A new drug that could potentially revolutionise the treatment of a certain form of heart failure has been given a preliminary green light for NHS use in England and Wales.

NICE has issued draft guidelines recommending Novartis’ Entresto (sacubitril/valsartan) for treating chronic heart failure with reduced ejection fraction, a condition where the heart muscle does not contract effectively and less oxygen-rich blood is pumped out to the body.

Specifically, the treatment is being endorsed for patients with New York Heart Association class II to III symptoms who are on a stable dose of ACE inhibitors (or angiotensin II receptors) and who have a left ventricular ejection fraction of 35% or less.

Entresto, which is already available through the UK’s Early Access to Medicines Scheme - offers a novel dual mechanism of action thought to reduce the strain on the failing heart: valsartan suppresses the harmful effects of angiotensin II on the cardiovascular system, while sacubitril blocks the enzyme neprilysin to enhance the protective neurohormonal systems of the heart.

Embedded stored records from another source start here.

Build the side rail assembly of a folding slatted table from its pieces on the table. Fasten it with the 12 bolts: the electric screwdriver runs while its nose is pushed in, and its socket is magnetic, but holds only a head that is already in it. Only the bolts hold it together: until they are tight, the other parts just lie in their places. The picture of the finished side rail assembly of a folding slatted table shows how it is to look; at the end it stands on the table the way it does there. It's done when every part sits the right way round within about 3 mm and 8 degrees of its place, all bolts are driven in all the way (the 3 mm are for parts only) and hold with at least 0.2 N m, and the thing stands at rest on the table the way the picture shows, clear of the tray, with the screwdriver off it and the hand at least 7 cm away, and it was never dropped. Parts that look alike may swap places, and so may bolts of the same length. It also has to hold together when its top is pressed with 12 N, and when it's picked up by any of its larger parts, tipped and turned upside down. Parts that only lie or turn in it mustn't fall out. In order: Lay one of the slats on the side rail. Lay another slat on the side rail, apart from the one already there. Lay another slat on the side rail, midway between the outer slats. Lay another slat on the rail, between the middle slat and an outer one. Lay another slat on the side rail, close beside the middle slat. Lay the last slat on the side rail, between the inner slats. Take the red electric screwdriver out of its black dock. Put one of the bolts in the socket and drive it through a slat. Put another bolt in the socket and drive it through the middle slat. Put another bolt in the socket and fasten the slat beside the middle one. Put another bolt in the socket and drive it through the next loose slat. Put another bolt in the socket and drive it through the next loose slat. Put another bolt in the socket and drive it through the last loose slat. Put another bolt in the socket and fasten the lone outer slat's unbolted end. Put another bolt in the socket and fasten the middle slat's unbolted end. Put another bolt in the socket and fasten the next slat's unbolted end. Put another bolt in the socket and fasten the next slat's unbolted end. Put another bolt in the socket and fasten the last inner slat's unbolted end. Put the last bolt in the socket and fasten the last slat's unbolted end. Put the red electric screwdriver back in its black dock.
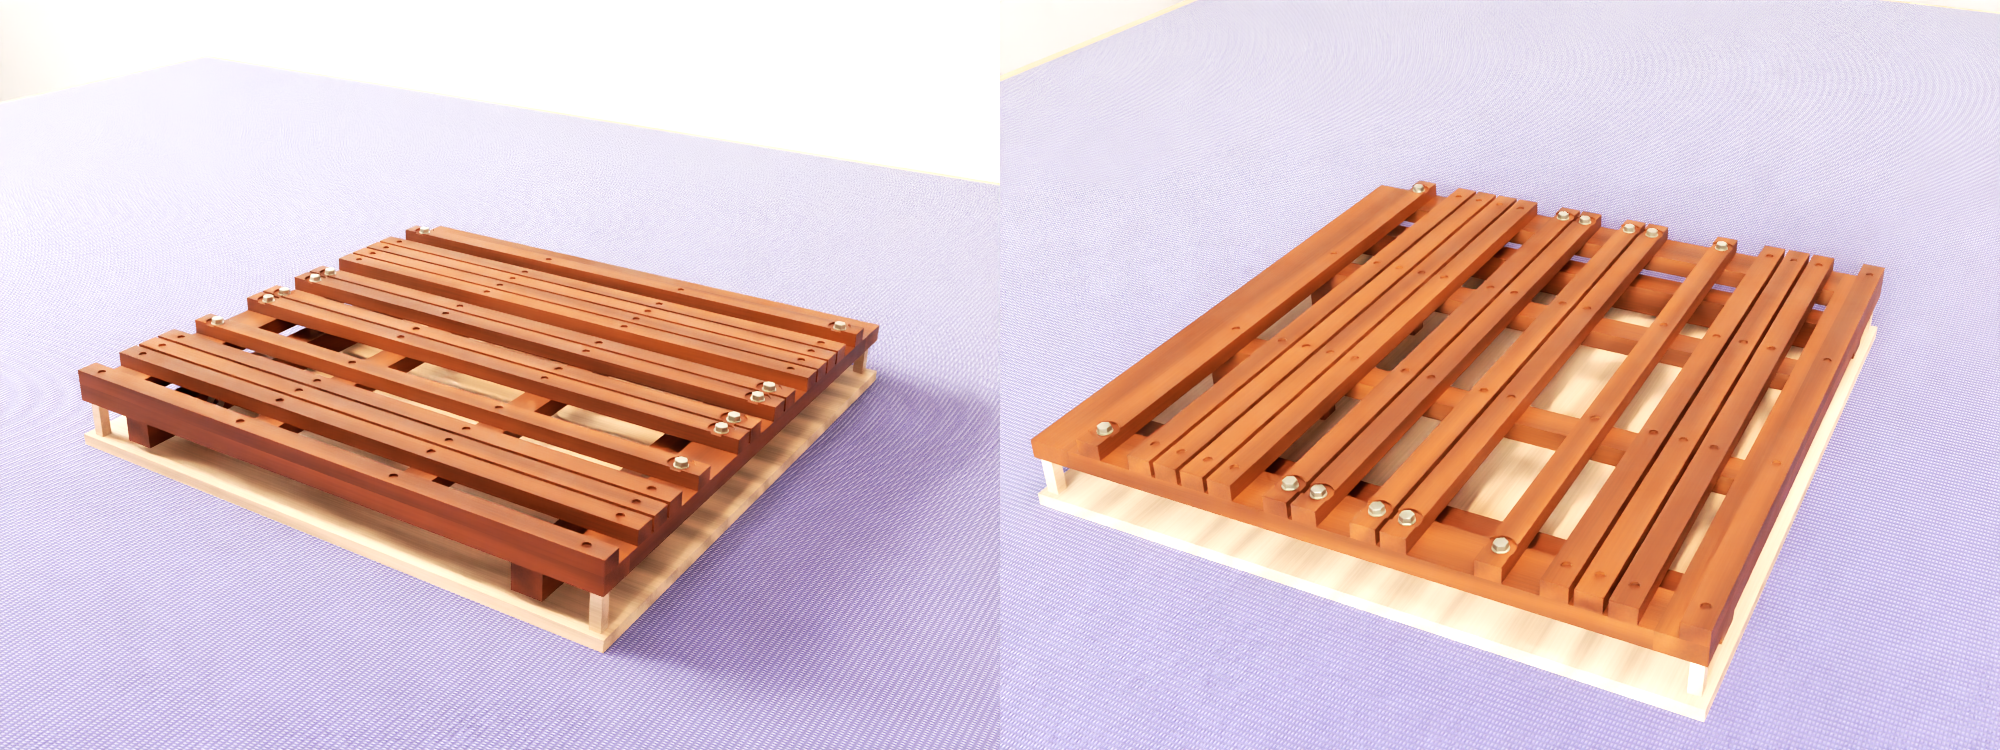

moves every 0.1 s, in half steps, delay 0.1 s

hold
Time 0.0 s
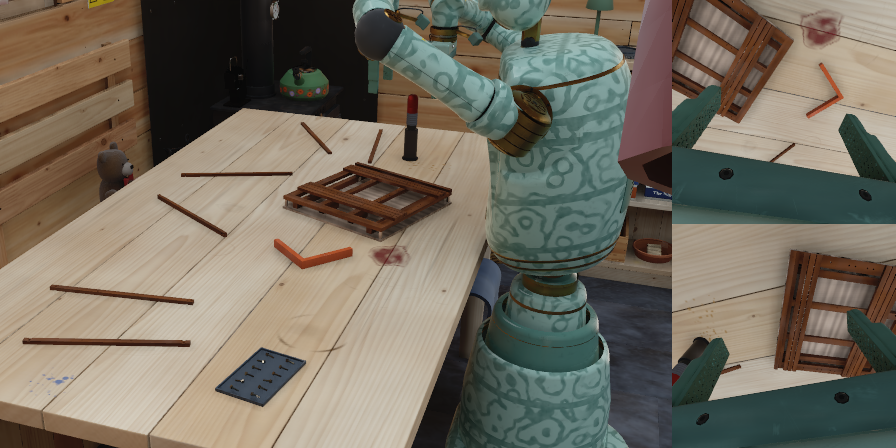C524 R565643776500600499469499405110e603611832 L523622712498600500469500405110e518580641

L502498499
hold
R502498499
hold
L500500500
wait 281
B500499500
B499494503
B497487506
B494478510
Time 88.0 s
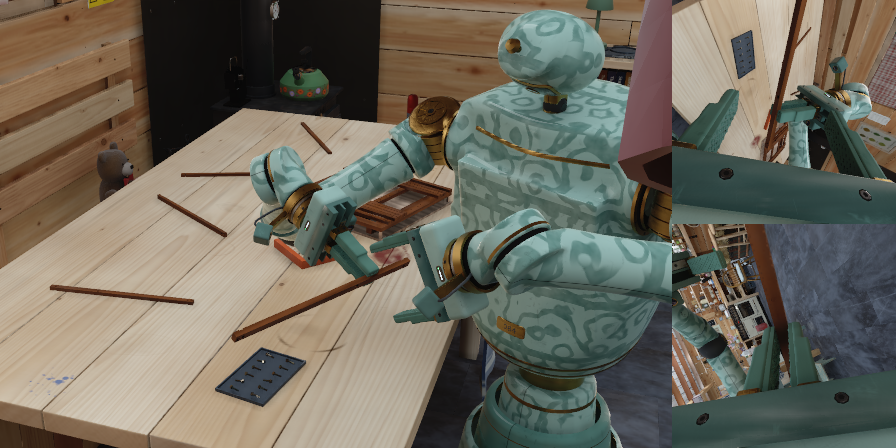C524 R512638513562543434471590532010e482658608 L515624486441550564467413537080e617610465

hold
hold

The drug is the first treatment shown to offer a significant mortality benefit over an ACE-inhibitor; with data from the 8,442 patient PARADIGM-HF demonstrating that it cut cardiovascular deaths by 20% versus enalapril, as well as heart failure hospitalisations and all-cause mortality by 21% and 16%, respectively.

In 2012/13, over 30,000 people in England alone were admitted to hospital with heart failure with reduced left ventricular ejection fraction, and despite available options patients face a poor prognosis. Entresto is “an innovative drug that will offer people with this condition a further important treatment option with the potential to prevent deaths and reduce hospital admissions,” noted Meindert Boysen, programme director, technology appraisals at NICE.

The Committee considered that, given the innovative nature of the drug, the most plausible Incremental Cost Effectiveness Ratios of £29,500 and £30,100 per QALY gained compared with ACE inhibitors and ARBs, respectively, represented a cost effective use of NHS resources. 

The consultation on NICE’s draft recommendations closes on January 15.